Sophie from Vegan on Board has a great recipe to make Spicy Potato Peel Chips

And below is one of the most interesting vegetable scrap recipes shared with me.    

Roast Dinner Waste Cake (Maple Cinnamon Cake With Carrot, Parsnip And Potato Peelings)

I had never heard of putting vegetable peelings into a cake, but Kate at Veggie Desserts developed an awesome recipe to use them all up after a roast dinner.  

She also let me know I could make it plant-based by subbing the greek yogurt for coconut yogurt.

Mixed Vegetables

Gale from Imaginative Homeschool shared a GREAT tip with me that I will forever use.

‘Cut up the scraps of onions, peppers, olives, and other veggies that taste good on a pizza and toss in a freezer baggie and freeze for pizza toppings later (I use them on plain cheese pizza, which allows me to customize the pizza to what everyone in the family likes).”

I will never put the end of an onion back in my fridge (never to be seen again until it’s too late) into my pizza topping bag it goes!


Roast the seeds!   You may not get a ton, but if your recipe calls for butternut or acorn squash you can roast the seeds just like pumpkin seeds.

Wash the ‘guts’. Pat dry. Drizzle oil and a little salt. Then into the oven at 350 for about 15 minutes.  

Enjoy on their own or in a salad.    


Tracy from The Things We’ll Make has a whole post on what you can do with celery, including how to make celery salt and use up those celery leaves.

I used celery leaves in my broccoli slaw for dinner tonight!

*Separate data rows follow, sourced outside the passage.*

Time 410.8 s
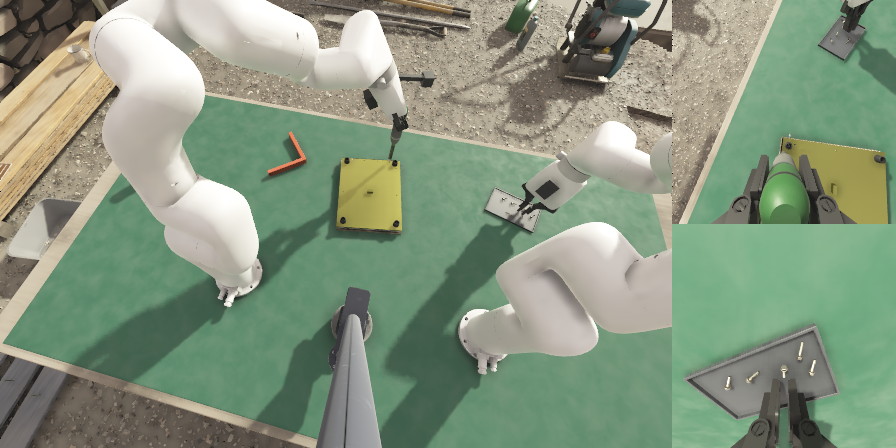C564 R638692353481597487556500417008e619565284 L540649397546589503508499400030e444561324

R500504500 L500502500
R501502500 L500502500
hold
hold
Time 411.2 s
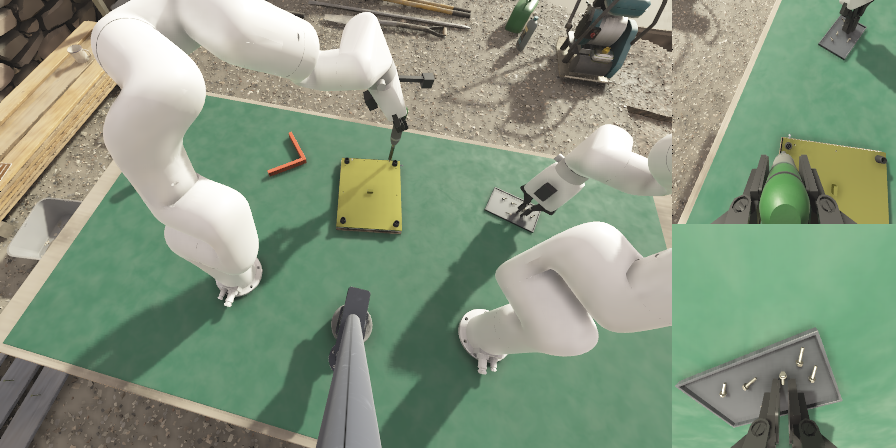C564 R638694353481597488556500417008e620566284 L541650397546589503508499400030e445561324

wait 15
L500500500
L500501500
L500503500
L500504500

Thanks Tracy!

Tip 3:   Make Vegetable Stock  

Similar to the pizza topping tip, if you freeze up scraps from carrots (peels and tops), onions, greens on their last legs and celery, you can eventually make some homemade vegetable stock/broth.    

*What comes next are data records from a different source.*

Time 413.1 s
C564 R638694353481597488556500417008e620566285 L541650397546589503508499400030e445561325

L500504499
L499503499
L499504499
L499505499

This allows you to save buying stock AND you can control the salt.

Here are three ways to make stock:

1.   If you have an Instant Pot you can make vegetable stock in 45 minutes.  

Diana from Little Sunny Kitchen has the How-to here.  

2.   If you don’t have an Instant Pot you can use a Slow Cooker and follow Cassie’s method from Cook it Real Good here.

3.   Or just get out a big pot and make one on the stove.    

Karen from Kitchen Treaty will show you how to make vegetable broth frozen cubes here.    

Freezing the broth concentrate ensures you don’t end up wasting any of that precious broth!

(Thank you ladies for sharing your awesome tips!)

Conclusion 3 Easy Ways To Save Money on Fresh Vegetables:

No matter if you want to help the environment by using up as much food as possible or you are looking to save money, the above methods should help stretch those dollars on fresh vegetables.